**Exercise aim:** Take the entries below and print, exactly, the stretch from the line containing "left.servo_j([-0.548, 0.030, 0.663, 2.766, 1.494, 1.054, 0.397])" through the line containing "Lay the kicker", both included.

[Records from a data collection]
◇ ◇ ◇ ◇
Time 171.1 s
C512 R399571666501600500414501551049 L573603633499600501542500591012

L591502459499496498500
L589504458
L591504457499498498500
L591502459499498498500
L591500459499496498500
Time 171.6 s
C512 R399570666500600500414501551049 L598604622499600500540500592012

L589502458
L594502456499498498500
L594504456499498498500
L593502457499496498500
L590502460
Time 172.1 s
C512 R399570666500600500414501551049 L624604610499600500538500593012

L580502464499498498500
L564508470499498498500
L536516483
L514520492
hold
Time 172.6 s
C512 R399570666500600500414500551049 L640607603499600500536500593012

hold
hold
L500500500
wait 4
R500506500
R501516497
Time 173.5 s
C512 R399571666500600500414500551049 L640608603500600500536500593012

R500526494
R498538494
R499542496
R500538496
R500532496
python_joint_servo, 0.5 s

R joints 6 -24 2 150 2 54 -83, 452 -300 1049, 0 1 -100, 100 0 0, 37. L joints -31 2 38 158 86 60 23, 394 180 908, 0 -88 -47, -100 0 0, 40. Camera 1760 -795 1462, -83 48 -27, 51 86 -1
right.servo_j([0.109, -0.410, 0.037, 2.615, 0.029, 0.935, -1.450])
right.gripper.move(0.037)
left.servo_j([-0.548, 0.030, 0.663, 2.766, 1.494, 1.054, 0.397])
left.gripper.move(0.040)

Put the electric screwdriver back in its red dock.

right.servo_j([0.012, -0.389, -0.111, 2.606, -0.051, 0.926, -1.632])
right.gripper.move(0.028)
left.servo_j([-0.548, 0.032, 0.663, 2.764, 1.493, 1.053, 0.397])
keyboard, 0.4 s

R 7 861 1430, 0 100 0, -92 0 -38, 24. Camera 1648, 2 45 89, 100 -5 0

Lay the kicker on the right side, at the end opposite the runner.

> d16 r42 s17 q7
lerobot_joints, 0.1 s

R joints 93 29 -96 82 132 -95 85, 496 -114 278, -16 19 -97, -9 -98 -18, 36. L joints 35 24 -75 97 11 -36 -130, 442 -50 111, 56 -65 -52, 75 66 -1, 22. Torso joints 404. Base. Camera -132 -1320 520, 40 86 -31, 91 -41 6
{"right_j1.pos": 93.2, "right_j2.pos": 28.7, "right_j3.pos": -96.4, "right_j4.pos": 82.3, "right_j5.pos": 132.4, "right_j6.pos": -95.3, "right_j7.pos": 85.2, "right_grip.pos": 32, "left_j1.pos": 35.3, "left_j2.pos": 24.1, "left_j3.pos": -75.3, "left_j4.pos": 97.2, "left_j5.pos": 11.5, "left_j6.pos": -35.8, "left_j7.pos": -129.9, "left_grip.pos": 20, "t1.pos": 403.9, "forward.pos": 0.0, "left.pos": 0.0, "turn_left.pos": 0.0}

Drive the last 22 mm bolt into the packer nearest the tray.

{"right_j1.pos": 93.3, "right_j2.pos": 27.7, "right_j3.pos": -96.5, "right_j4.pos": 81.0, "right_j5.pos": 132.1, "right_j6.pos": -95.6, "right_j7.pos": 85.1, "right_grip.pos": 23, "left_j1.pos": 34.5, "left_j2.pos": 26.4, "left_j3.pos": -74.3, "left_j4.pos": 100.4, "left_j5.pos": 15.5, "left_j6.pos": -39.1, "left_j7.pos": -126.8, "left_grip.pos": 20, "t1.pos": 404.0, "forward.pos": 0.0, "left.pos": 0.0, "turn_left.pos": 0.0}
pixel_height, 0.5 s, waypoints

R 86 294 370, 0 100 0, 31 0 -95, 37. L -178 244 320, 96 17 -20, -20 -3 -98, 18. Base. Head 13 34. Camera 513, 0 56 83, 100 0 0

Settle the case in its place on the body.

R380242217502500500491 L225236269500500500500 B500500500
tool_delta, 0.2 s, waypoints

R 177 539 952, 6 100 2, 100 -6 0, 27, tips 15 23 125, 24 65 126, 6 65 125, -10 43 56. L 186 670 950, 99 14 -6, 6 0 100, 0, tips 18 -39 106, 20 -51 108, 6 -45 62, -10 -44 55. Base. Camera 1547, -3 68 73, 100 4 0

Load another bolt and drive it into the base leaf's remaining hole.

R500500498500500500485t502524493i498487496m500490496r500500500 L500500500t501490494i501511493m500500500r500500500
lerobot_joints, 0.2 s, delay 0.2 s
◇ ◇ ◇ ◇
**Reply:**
left.servo_j([-0.548, 0.030, 0.663, 2.766, 1.494, 1.054, 0.397])
left.gripper.move(0.040)

Put the electric screwdriver back in its red dock.

right.servo_j([0.012, -0.389, -0.111, 2.606, -0.051, 0.926, -1.632])
right.gripper.move(0.028)
left.servo_j([-0.548, 0.032, 0.663, 2.764, 1.493, 1.053, 0.397])
keyboard, 0.4 s

R 7 861 1430, 0 100 0, -92 0 -38, 24. Camera 1648, 2 45 89, 100 -5 0

Lay the kicker on the right side, at the end opposite the runner.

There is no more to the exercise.